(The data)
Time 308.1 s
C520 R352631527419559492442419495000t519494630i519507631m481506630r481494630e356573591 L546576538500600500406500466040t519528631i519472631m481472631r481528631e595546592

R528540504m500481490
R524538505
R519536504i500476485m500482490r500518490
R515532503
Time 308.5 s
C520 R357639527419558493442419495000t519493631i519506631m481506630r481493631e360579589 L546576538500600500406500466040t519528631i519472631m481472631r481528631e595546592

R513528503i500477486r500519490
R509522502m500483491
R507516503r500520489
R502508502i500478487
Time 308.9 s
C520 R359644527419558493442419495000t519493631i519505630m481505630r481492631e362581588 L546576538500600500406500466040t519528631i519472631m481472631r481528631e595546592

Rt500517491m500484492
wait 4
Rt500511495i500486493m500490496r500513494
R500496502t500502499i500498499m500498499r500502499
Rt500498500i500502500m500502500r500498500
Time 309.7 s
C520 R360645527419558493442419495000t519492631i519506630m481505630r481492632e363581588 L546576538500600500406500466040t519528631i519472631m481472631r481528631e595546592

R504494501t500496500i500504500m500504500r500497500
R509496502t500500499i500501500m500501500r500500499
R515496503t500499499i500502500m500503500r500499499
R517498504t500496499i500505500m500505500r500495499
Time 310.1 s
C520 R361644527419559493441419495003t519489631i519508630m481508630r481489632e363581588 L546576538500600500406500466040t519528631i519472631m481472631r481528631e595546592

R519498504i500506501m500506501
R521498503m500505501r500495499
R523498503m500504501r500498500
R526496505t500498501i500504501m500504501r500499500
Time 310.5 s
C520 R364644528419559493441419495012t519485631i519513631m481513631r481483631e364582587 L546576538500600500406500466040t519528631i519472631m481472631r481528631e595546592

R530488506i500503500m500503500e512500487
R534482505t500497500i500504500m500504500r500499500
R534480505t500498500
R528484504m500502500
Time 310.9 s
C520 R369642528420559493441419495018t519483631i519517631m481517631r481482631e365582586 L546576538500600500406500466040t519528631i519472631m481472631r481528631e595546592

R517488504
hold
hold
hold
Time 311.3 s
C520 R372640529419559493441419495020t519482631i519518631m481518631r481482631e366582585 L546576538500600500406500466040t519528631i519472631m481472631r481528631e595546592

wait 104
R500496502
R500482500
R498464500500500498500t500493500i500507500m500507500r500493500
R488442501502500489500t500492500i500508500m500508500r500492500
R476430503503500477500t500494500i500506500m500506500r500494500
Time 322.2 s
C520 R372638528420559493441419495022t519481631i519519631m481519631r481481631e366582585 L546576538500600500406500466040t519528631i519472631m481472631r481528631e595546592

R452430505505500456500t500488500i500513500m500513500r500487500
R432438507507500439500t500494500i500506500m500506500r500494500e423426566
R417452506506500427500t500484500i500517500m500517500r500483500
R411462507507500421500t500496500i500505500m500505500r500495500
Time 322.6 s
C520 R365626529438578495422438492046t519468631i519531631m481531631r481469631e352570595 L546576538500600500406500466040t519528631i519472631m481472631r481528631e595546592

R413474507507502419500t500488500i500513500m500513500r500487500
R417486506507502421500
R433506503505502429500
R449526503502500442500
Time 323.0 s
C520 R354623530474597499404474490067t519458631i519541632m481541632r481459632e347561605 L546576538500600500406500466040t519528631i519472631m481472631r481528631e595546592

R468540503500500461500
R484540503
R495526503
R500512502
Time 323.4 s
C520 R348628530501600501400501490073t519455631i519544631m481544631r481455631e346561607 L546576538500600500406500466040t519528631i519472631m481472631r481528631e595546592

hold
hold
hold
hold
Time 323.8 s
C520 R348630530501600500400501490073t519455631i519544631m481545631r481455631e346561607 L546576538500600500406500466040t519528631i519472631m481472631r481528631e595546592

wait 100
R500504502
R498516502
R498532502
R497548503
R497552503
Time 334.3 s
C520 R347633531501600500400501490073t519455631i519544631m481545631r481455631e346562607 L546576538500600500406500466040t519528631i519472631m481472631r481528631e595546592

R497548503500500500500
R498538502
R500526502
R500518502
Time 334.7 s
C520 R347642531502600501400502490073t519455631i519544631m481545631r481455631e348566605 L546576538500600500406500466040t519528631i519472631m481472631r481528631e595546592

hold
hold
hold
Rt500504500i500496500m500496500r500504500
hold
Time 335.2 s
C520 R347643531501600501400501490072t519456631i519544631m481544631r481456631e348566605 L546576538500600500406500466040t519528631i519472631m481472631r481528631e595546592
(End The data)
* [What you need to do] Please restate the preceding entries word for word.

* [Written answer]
Time 308.1 s
C520 R352631527419559492442419495000t519494630i519507631m481506630r481494630e356573591 L546576538500600500406500466040t519528631i519472631m481472631r481528631e595546592

R528540504m500481490
R524538505
R519536504i500476485m500482490r500518490
R515532503
Time 308.5 s
C520 R357639527419558493442419495000t519493631i519506631m481506630r481493631e360579589 L546576538500600500406500466040t519528631i519472631m481472631r481528631e595546592

R513528503i500477486r500519490
R509522502m500483491
R507516503r500520489
R502508502i500478487
Time 308.9 s
C520 R359644527419558493442419495000t519493631i519505630m481505630r481492631e362581588 L546576538500600500406500466040t519528631i519472631m481472631r481528631e595546592

Rt500517491m500484492
wait 4
Rt500511495i500486493m500490496r500513494
R500496502t500502499i500498499m500498499r500502499
Rt500498500i500502500m500502500r500498500
Time 309.7 s
C520 R360645527419558493442419495000t519492631i519506630m481505630r481492632e363581588 L546576538500600500406500466040t519528631i519472631m481472631r481528631e595546592

R504494501t500496500i500504500m500504500r500497500
R509496502t500500499i500501500m500501500r500500499
R515496503t500499499i500502500m500503500r500499499
R517498504t500496499i500505500m500505500r500495499
Time 310.1 s
C520 R361644527419559493441419495003t519489631i519508630m481508630r481489632e363581588 L546576538500600500406500466040t519528631i519472631m481472631r481528631e595546592

R519498504i500506501m500506501
R521498503m500505501r500495499
R523498503m500504501r500498500
R526496505t500498501i500504501m500504501r500499500
Time 310.5 s
C520 R364644528419559493441419495012t519485631i519513631m481513631r481483631e364582587 L546576538500600500406500466040t519528631i519472631m481472631r481528631e595546592

R530488506i500503500m500503500e512500487
R534482505t500497500i500504500m500504500r500499500
R534480505t500498500
R528484504m500502500
Time 310.9 s
C520 R369642528420559493441419495018t519483631i519517631m481517631r481482631e365582586 L546576538500600500406500466040t519528631i519472631m481472631r481528631e595546592

R517488504
hold
hold
hold
Time 311.3 s
C520 R372640529419559493441419495020t519482631i519518631m481518631r481482631e366582585 L546576538500600500406500466040t519528631i519472631m481472631r481528631e595546592

wait 104
R500496502
R500482500
R498464500500500498500t500493500i500507500m500507500r500493500
R488442501502500489500t500492500i500508500m500508500r500492500
R476430503503500477500t500494500i500506500m500506500r500494500
Time 322.2 s
C520 R372638528420559493441419495022t519481631i519519631m481519631r481481631e366582585 L546576538500600500406500466040t519528631i519472631m481472631r481528631e595546592

R452430505505500456500t500488500i500513500m500513500r500487500
R432438507507500439500t500494500i500506500m500506500r500494500e423426566
R417452506506500427500t500484500i500517500m500517500r500483500
R411462507507500421500t500496500i500505500m500505500r500495500
Time 322.6 s
C520 R365626529438578495422438492046t519468631i519531631m481531631r481469631e352570595 L546576538500600500406500466040t519528631i519472631m481472631r481528631e595546592

R413474507507502419500t500488500i500513500m500513500r500487500
R417486506507502421500
R433506503505502429500
R449526503502500442500
Time 323.0 s
C520 R354623530474597499404474490067t519458631i519541632m481541632r481459632e347561605 L546576538500600500406500466040t519528631i519472631m481472631r481528631e595546592

R468540503500500461500
R484540503
R495526503
R500512502
Time 323.4 s
C520 R348628530501600501400501490073t519455631i519544631m481544631r481455631e346561607 L546576538500600500406500466040t519528631i519472631m481472631r481528631e595546592

hold
hold
hold
hold
Time 323.8 s
C520 R348630530501600500400501490073t519455631i519544631m481545631r481455631e346561607 L546576538500600500406500466040t519528631i519472631m481472631r481528631e595546592

wait 100
R500504502
R498516502
R498532502
R497548503
R497552503
Time 334.3 s
C520 R347633531501600500400501490073t519455631i519544631m481545631r481455631e346562607 L546576538500600500406500466040t519528631i519472631m481472631r481528631e595546592

R497548503500500500500
R498538502
R500526502
R500518502
Time 334.7 s
C520 R347642531502600501400502490073t519455631i519544631m481545631r481455631e348566605 L546576538500600500406500466040t519528631i519472631m481472631r481528631e595546592

hold
hold
hold
Rt500504500i500496500m500496500r500504500
hold
Time 335.2 s
C520 R347643531501600501400501490072t519456631i519544631m481544631r481456631e348566605 L546576538500600500406500466040t519528631i519472631m481472631r481528631e595546592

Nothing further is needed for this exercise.